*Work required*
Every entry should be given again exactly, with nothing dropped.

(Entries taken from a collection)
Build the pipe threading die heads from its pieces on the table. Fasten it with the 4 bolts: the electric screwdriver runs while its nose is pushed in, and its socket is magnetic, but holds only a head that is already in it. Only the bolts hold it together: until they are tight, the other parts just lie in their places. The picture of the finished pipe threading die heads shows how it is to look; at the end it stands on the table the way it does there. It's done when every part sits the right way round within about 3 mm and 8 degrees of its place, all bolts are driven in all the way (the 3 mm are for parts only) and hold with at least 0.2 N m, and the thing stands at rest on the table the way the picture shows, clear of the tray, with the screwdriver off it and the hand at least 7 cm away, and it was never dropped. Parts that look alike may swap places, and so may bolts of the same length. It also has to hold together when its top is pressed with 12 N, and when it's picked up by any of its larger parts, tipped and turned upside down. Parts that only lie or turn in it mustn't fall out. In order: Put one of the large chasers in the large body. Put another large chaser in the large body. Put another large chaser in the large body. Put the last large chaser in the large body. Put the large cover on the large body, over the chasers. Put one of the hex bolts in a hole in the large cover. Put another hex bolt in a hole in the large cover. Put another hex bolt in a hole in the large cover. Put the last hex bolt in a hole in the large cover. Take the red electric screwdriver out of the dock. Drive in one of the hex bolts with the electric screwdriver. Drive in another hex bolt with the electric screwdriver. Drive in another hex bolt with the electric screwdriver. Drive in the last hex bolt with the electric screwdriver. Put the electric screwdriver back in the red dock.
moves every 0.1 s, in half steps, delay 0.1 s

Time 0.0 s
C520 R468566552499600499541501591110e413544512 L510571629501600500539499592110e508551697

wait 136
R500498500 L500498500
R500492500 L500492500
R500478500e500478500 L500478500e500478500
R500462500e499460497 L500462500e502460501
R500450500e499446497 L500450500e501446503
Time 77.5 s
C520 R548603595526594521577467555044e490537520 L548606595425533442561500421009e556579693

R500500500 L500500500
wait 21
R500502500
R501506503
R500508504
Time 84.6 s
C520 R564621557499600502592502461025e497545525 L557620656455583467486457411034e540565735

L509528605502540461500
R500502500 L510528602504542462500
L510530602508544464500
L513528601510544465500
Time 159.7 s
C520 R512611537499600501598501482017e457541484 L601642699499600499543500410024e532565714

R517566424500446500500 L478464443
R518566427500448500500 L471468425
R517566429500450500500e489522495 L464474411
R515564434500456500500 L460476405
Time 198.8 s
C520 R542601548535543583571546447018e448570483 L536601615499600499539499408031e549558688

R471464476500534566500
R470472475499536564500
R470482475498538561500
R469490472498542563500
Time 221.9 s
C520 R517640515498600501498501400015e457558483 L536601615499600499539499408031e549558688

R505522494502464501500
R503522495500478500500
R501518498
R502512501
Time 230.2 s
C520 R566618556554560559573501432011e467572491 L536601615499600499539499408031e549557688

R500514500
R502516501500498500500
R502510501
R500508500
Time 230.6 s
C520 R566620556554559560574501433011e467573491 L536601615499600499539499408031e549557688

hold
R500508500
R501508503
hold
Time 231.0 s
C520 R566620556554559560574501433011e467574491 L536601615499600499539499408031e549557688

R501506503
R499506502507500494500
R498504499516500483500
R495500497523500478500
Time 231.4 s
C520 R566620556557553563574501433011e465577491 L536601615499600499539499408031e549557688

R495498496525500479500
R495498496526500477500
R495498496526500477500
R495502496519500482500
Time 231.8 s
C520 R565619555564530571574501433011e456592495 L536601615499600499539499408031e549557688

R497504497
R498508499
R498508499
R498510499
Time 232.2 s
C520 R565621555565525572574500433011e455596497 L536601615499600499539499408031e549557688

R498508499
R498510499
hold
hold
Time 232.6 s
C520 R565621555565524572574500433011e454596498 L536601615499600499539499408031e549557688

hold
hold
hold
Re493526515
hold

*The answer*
Build the pipe threading die heads from its pieces on the table. Fasten it with the 4 bolts: the electric screwdriver runs while its nose is pushed in, and its socket is magnetic, but holds only a head that is already in it. Only the bolts hold it together: until they are tight, the other parts just lie in their places. The picture of the finished pipe threading die heads shows how it is to look; at the end it stands on the table the way it does there. It's done when every part sits the right way round within about 3 mm and 8 degrees of its place, all bolts are driven in all the way (the 3 mm are for parts only) and hold with at least 0.2 N m, and the thing stands at rest on the table the way the picture shows, clear of the tray, with the screwdriver off it and the hand at least 7 cm away, and it was never dropped. Parts that look alike may swap places, and so may bolts of the same length. It also has to hold together when its top is pressed with 12 N, and when it's picked up by any of its larger parts, tipped and turned upside down. Parts that only lie or turn in it mustn't fall out. In order: Put one of the large chasers in the large body. Put another large chaser in the large body. Put another large chaser in the large body. Put the last large chaser in the large body. Put the large cover on the large body, over the chasers. Put one of the hex bolts in a hole in the large cover. Put another hex bolt in a hole in the large cover. Put another hex bolt in a hole in the large cover. Put the last hex bolt in a hole in the large cover. Take the red electric screwdriver out of the dock. Drive in one of the hex bolts with the electric screwdriver. Drive in another hex bolt with the electric screwdriver. Drive in another hex bolt with the electric screwdriver. Drive in the last hex bolt with the electric screwdriver. Put the electric screwdriver back in the red dock.
moves every 0.1 s, in half steps, delay 0.1 s

Time 0.0 s
C520 R468566552499600499541501591110e413544512 L510571629501600500539499592110e508551697

wait 136
R500498500 L500498500
R500492500 L500492500
R500478500e500478500 L500478500e500478500
R500462500e499460497 L500462500e502460501
R500450500e499446497 L500450500e501446503
Time 77.5 s
C520 R548603595526594521577467555044e490537520 L548606595425533442561500421009e556579693

R500500500 L500500500
wait 21
R500502500
R501506503
R500508504
Time 84.6 s
C520 R564621557499600502592502461025e497545525 L557620656455583467486457411034e540565735

L509528605502540461500
R500502500 L510528602504542462500
L510530602508544464500
L513528601510544465500
Time 159.7 s
C520 R512611537499600501598501482017e457541484 L601642699499600499543500410024e532565714

R517566424500446500500 L478464443
R518566427500448500500 L471468425
R517566429500450500500e489522495 L464474411
R515564434500456500500 L460476405
Time 198.8 s
C520 R542601548535543583571546447018e448570483 L536601615499600499539499408031e549558688

R471464476500534566500
R470472475499536564500
R470482475498538561500
R469490472498542563500
Time 221.9 s
C520 R517640515498600501498501400015e457558483 L536601615499600499539499408031e549558688

R505522494502464501500
R503522495500478500500
R501518498
R502512501
Time 230.2 s
C520 R566618556554560559573501432011e467572491 L536601615499600499539499408031e549557688

R500514500
R502516501500498500500
R502510501
R500508500
Time 230.6 s
C520 R566620556554559560574501433011e467573491 L536601615499600499539499408031e549557688

hold
R500508500
R501508503
hold
Time 231.0 s
C520 R566620556554559560574501433011e467574491 L536601615499600499539499408031e549557688

R501506503
R499506502507500494500
R498504499516500483500
R495500497523500478500
Time 231.4 s
C520 R566620556557553563574501433011e465577491 L536601615499600499539499408031e549557688

R495498496525500479500
R495498496526500477500
R495498496526500477500
R495502496519500482500
Time 231.8 s
C520 R565619555564530571574501433011e456592495 L536601615499600499539499408031e549557688

R497504497
R498508499
R498508499
R498510499
Time 232.2 s
C520 R565621555565525572574500433011e455596497 L536601615499600499539499408031e549557688

R498508499
R498510499
hold
hold
Time 232.6 s
C520 R565621555565524572574500433011e454596498 L536601615499600499539499408031e549557688

hold
hold
hold
Re493526515
hold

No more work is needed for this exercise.